Investing.com – Laut Goldman Sachs gehört das Land seit Beginn des Energieschocks zu den Top-Performern in der G10-Währungsgruppe. Das Unternehmen führt diese Stärke auf die hohe Sensibilität Kanadas gegenüber Ölpreisbewegungen und die enge Korrelation der Währung mit dem US-Dollar zurück.
Goldman Sachs geht davon aus, dass der kanadische Dollar seine relative Outperformance in naher Zukunft fortsetzen wird, da ein anhaltender Energieschock die Währung stützt. Angesichts der Rolle Kanadas als wichtigster Ölexporteur in die Vereinigten Staaten und eines wachsenden Exporteurs nach China sind Ölpreisschocks ein wichtiger Treiber für den kanadischen Dollar.
Das Unternehmen weist darauf hin, dass selbst Rohstoffexporteure wie der kanadische Dollar bei zunehmenden globalen Wachstumssorgen tendenziell schlechter abschneiden als sichere Häfen, unabhängig von den Auswirkungen auf die Handelsbedingungen. In einem solchen Szenario sollte der kanadische Dollar aufgrund seiner höheren Korrelation mit dem breiteren US-Dollar widerstandsfähiger bleiben als andere zyklische Währungen.
Es ist unwahrscheinlich, dass die Bank of Canada taktische Unterstützung durch eine restriktive Politik leisten wird, da ihre jüngsten Mitteilungen im Vergleich zu anderen Zentralbanken zurückhaltend waren. In der Erklärung der Zentralbank wurde das schwache inländische Wachstum hervorgehoben und angedeutet, dass der EZB-Rat den kurzfristigen Anstieg der Gesamtinflation „übersehen“ werde.

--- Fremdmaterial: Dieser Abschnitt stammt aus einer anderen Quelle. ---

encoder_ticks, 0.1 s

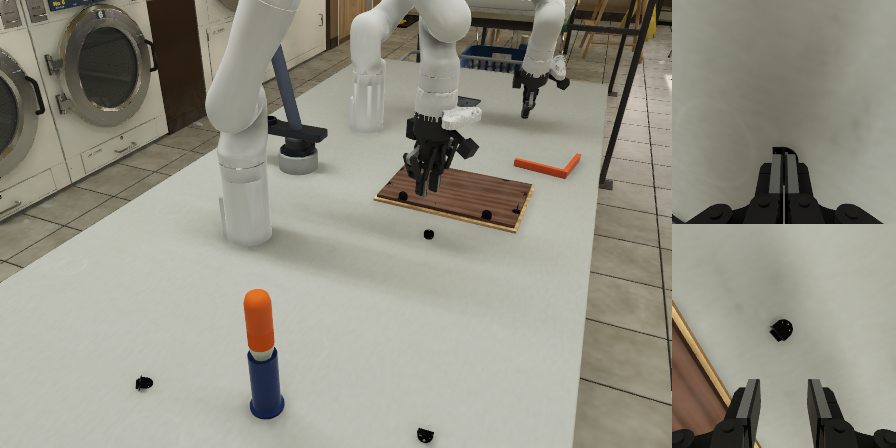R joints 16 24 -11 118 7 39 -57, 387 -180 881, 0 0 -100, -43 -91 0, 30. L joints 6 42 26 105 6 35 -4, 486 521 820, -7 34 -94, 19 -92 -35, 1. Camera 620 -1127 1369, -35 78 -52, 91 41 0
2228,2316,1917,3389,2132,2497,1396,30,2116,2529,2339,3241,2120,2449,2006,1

Goldman Sachs ist der Ansicht, dass das Fehlen einer restriktiven Politik eher einen potenziellen Rückenwind als einen erheblichen Gegenwind für den kanadischen Dollar gegenüber dem US-Dollar beseitigt. Abwärtsrisiken identifiziert das Unternehmen vor allem aus der US-Dollar-Korrelation der Währung im Falle einer nachhaltigen Erholung der Risikostimmung und einer Entspannung an den Rohstoffmärkten.